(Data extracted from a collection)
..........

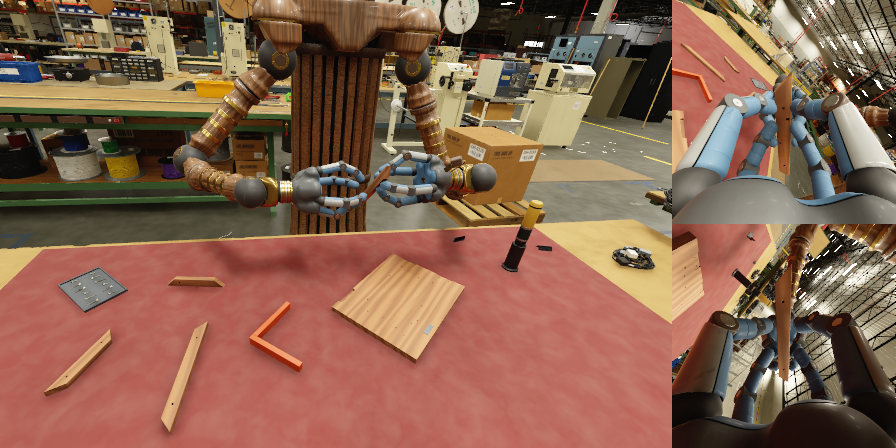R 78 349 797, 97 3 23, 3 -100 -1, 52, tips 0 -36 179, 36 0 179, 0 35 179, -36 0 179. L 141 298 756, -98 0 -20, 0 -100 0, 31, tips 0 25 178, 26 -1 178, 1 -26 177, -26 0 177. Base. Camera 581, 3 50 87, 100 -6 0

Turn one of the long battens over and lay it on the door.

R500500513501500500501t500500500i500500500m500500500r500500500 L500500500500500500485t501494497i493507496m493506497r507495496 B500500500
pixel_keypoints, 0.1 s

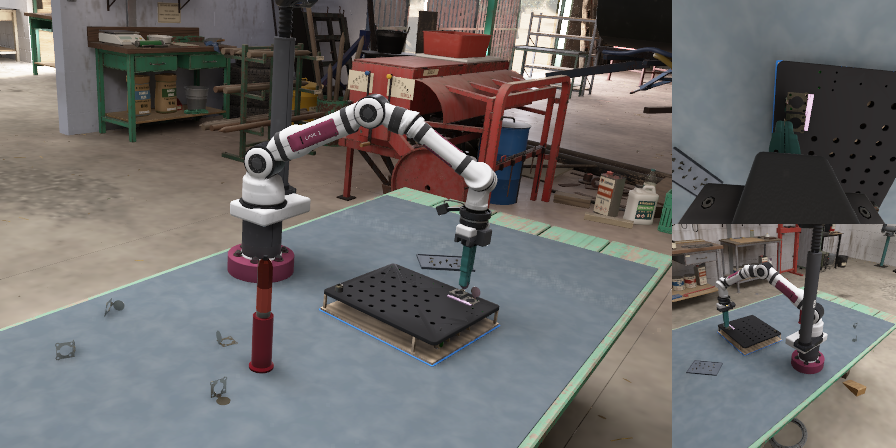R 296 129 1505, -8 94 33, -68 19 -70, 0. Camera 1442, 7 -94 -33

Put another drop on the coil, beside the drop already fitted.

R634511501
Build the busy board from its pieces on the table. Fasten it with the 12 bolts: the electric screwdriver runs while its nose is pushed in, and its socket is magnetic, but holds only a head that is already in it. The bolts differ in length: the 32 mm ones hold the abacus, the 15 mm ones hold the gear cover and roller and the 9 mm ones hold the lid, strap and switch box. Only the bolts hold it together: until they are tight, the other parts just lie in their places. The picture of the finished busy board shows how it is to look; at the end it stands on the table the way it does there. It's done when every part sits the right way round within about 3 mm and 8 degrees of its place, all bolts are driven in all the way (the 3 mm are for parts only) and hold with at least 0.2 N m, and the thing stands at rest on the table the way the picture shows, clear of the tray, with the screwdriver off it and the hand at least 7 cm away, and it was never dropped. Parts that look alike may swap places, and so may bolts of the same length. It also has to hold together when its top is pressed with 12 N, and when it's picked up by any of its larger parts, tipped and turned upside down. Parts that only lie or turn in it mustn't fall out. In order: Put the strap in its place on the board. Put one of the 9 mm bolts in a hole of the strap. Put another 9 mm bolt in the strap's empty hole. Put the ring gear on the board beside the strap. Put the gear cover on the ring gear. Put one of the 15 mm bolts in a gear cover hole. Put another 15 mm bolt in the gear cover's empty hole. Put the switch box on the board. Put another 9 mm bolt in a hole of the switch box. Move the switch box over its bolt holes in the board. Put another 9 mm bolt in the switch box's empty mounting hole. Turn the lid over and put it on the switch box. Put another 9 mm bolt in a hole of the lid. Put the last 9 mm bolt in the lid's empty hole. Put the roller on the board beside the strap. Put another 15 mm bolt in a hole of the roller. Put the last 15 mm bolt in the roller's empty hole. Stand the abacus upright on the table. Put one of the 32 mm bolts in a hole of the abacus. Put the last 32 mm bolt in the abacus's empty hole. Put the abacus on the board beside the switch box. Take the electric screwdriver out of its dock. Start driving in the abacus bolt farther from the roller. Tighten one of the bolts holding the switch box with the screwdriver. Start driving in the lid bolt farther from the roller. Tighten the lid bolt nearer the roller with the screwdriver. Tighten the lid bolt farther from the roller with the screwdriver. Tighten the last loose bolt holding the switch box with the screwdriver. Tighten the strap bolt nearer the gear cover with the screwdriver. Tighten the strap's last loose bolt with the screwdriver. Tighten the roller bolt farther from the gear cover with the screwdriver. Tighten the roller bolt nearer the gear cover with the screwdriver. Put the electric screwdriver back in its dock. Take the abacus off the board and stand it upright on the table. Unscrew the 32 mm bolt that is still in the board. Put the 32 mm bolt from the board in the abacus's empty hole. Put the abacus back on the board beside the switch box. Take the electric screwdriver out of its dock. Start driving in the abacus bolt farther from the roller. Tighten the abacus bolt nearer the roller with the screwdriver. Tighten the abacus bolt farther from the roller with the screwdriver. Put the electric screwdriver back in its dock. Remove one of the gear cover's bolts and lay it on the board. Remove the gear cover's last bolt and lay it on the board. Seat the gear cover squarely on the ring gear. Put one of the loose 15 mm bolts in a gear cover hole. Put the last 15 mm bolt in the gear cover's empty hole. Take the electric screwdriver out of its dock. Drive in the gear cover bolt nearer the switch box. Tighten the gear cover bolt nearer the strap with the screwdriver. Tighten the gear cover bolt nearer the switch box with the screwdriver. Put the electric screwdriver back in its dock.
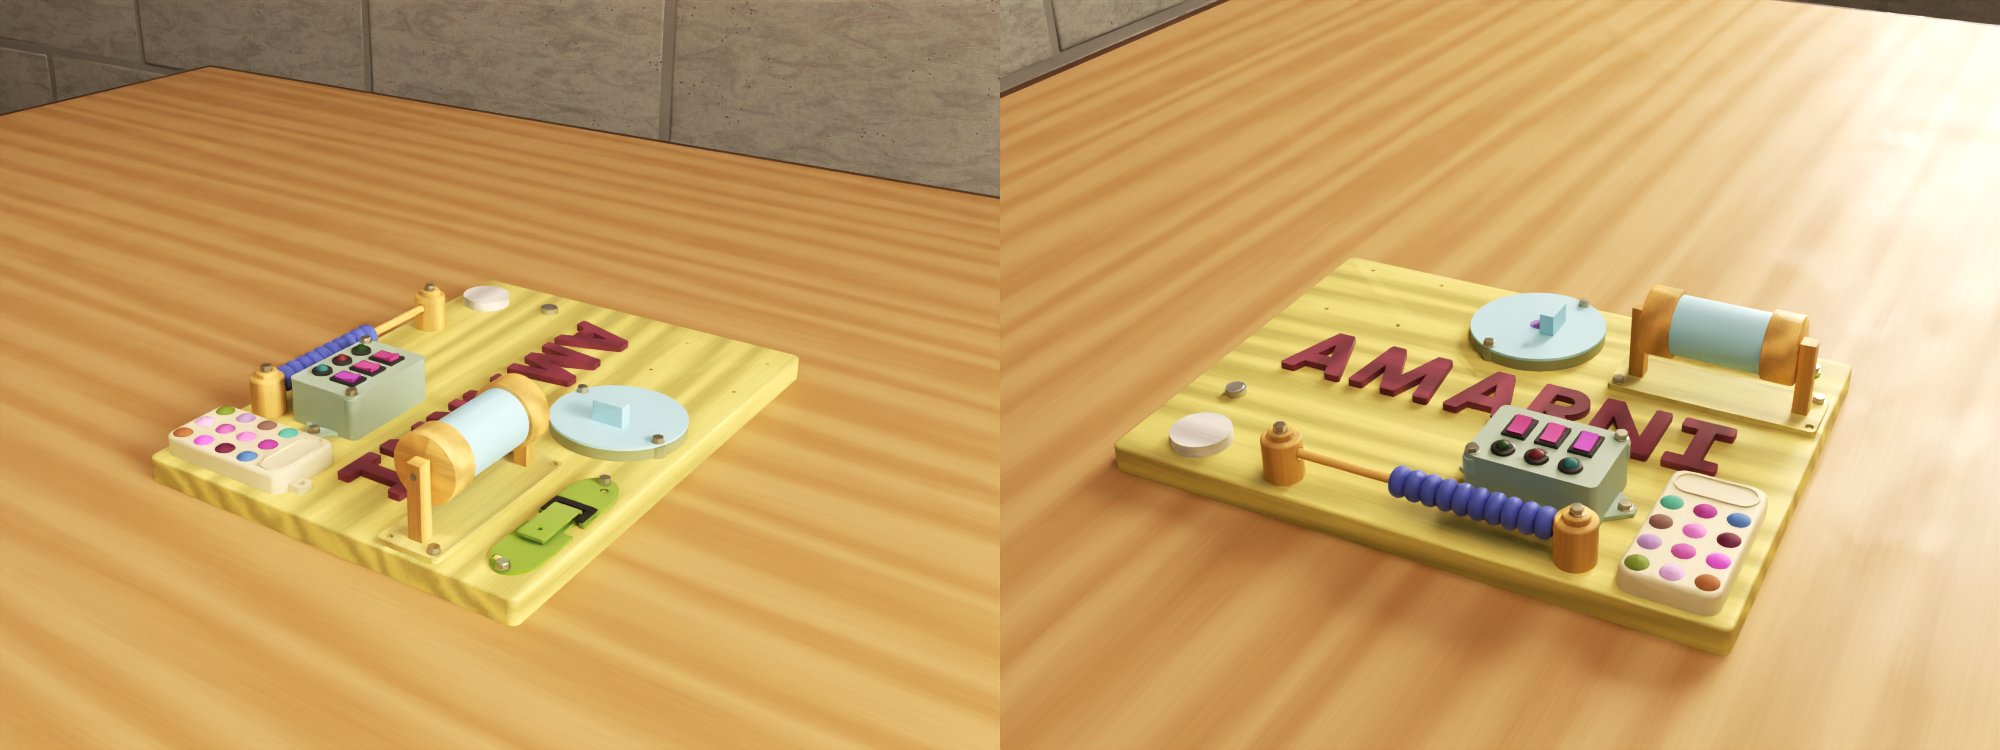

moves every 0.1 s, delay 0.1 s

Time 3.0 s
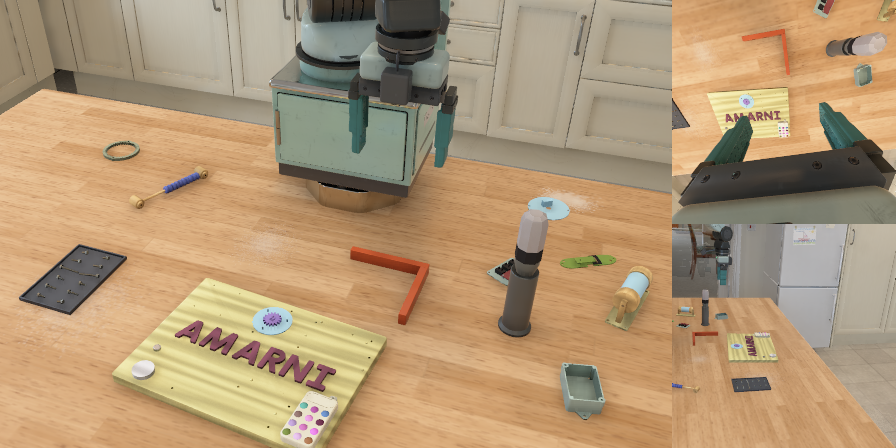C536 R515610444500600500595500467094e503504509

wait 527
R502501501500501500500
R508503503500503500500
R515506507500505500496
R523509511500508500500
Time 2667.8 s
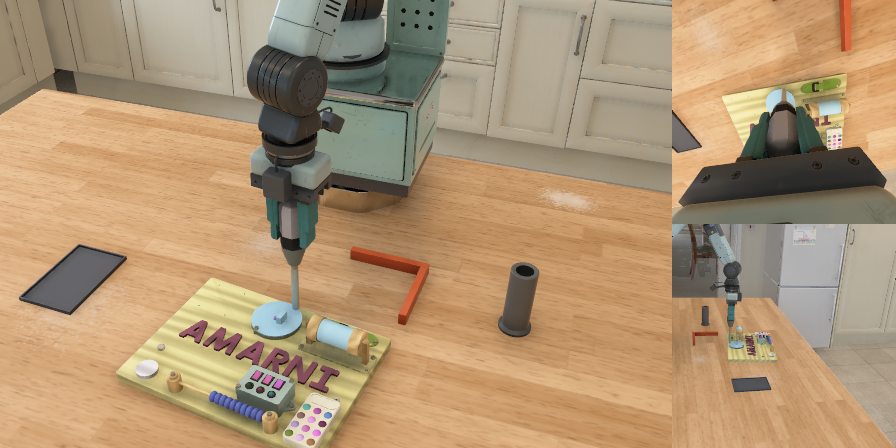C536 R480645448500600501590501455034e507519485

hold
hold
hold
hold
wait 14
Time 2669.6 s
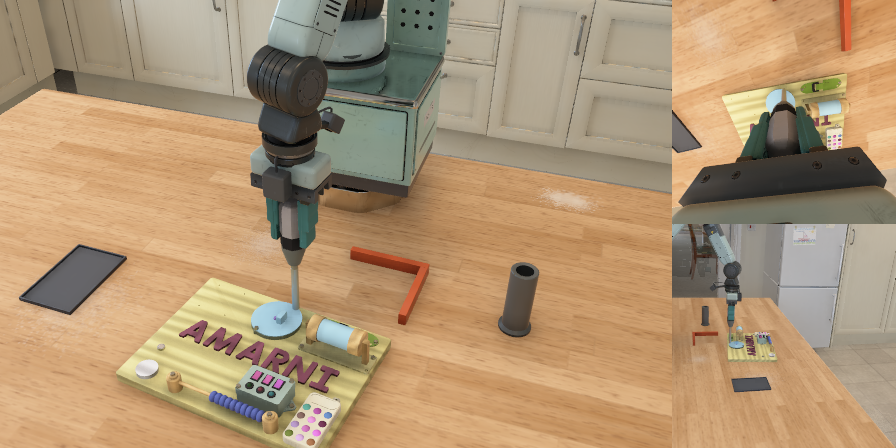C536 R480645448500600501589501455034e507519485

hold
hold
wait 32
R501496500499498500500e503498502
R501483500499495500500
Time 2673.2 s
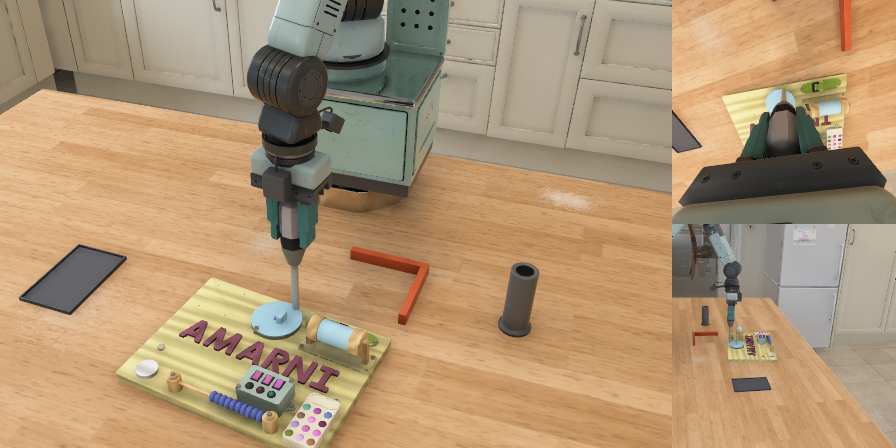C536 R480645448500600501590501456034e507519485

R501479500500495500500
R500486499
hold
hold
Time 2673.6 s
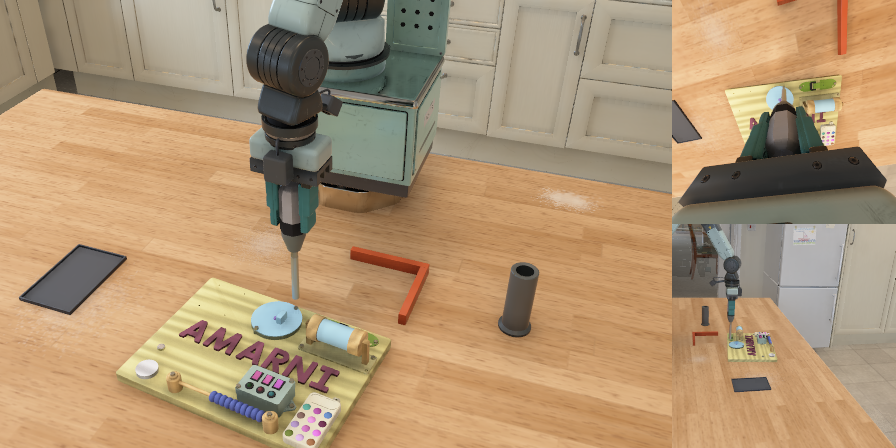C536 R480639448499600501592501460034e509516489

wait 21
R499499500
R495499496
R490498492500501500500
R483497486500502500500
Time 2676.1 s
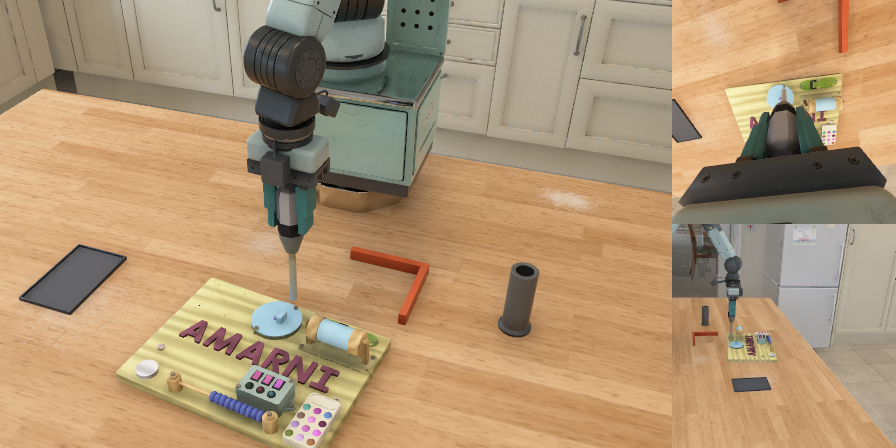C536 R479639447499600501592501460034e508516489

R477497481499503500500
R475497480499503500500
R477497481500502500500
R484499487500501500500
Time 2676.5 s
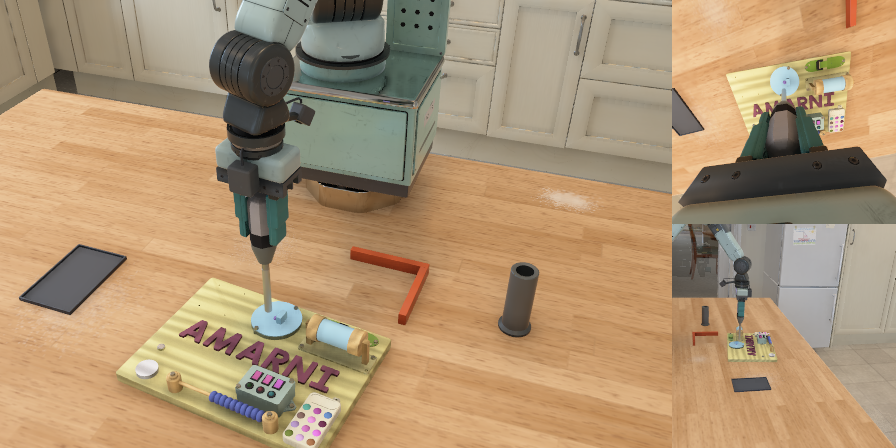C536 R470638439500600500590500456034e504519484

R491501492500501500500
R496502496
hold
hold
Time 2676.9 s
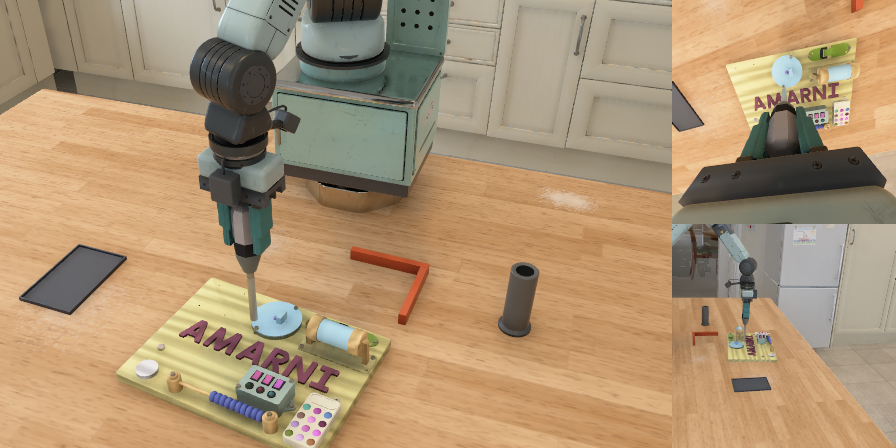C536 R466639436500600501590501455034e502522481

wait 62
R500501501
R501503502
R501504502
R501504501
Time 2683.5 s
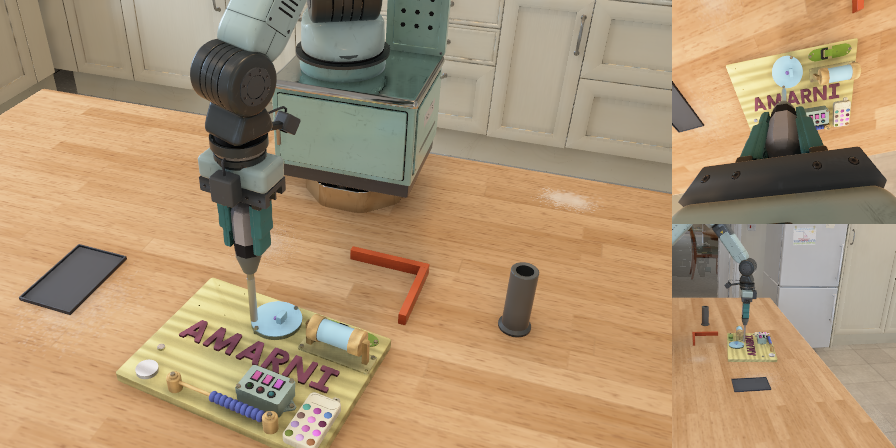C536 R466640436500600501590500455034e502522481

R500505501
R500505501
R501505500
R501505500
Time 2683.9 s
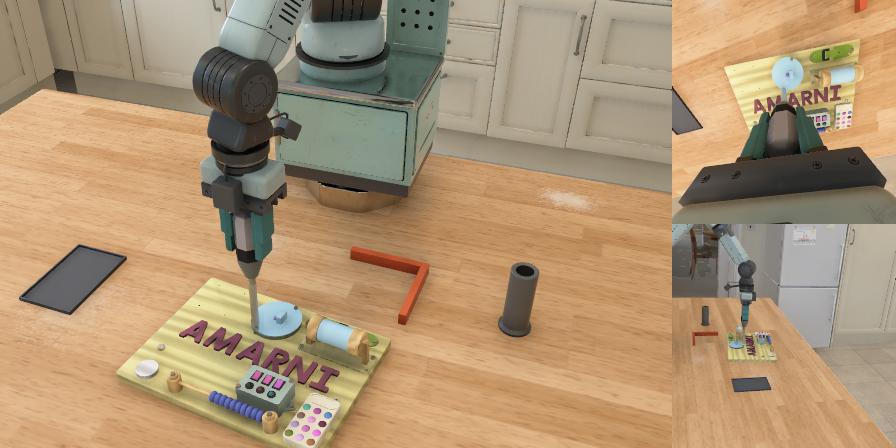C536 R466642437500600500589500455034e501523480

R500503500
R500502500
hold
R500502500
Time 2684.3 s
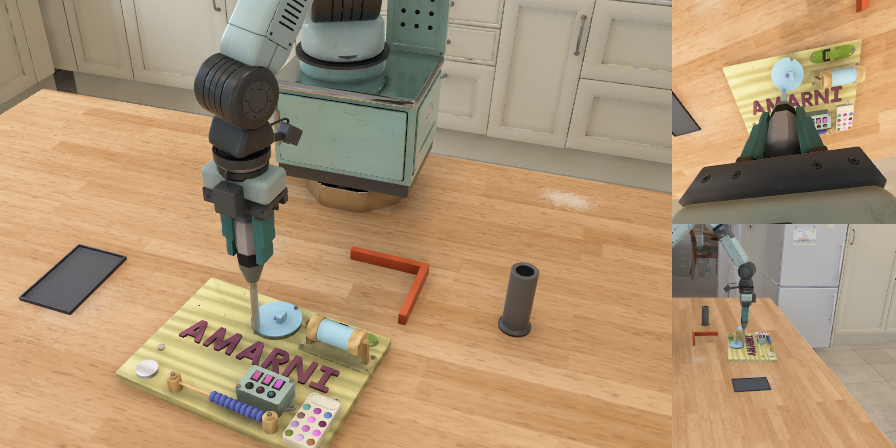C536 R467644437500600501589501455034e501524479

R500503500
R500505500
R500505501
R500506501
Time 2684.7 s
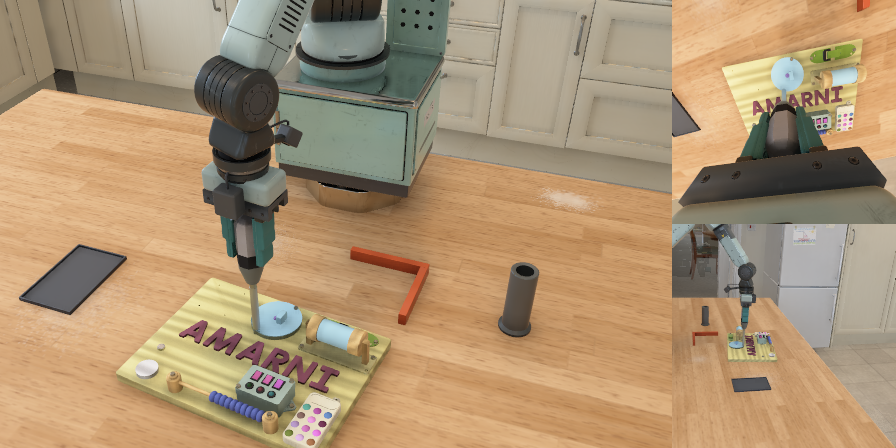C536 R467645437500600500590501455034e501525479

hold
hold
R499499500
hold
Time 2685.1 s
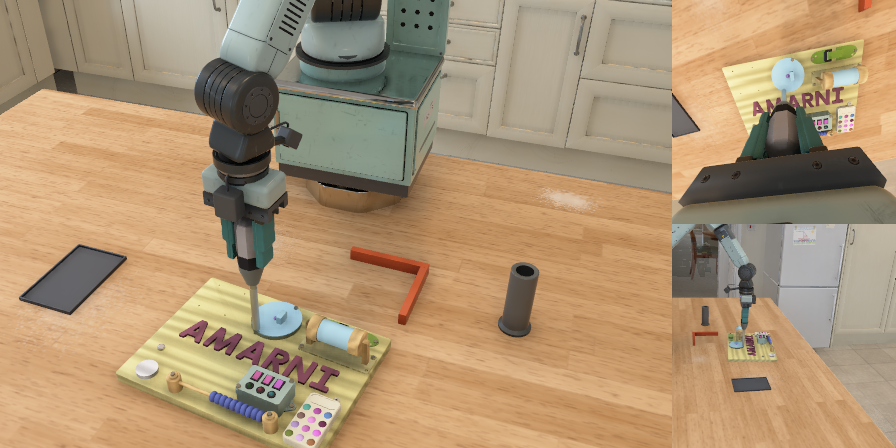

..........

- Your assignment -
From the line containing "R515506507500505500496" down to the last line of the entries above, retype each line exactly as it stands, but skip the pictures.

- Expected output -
R515506507500505500496
R523509511500508500500
Time 2667.8 s
C536 R480645448500600501590501455034e507519485

hold
hold
hold
hold
wait 14
Time 2669.6 s
C536 R480645448500600501589501455034e507519485

hold
hold
wait 32
R501496500499498500500e503498502
R501483500499495500500
Time 2673.2 s
C536 R480645448500600501590501456034e507519485

R501479500500495500500
R500486499
hold
hold
Time 2673.6 s
C536 R480639448499600501592501460034e509516489

wait 21
R499499500
R495499496
R490498492500501500500
R483497486500502500500
Time 2676.1 s
C536 R479639447499600501592501460034e508516489

R477497481499503500500
R475497480499503500500
R477497481500502500500
R484499487500501500500
Time 2676.5 s
C536 R470638439500600500590500456034e504519484

R491501492500501500500
R496502496
hold
hold
Time 2676.9 s
C536 R466639436500600501590501455034e502522481

wait 62
R500501501
R501503502
R501504502
R501504501
Time 2683.5 s
C536 R466640436500600501590500455034e502522481

R500505501
R500505501
R501505500
R501505500
Time 2683.9 s
C536 R466642437500600500589500455034e501523480

R500503500
R500502500
hold
R500502500
Time 2684.3 s
C536 R467644437500600501589501455034e501524479

R500503500
R500505500
R500505501
R500506501
Time 2684.7 s
C536 R467645437500600500590501455034e501525479

hold
hold
R499499500
hold
Time 2685.1 s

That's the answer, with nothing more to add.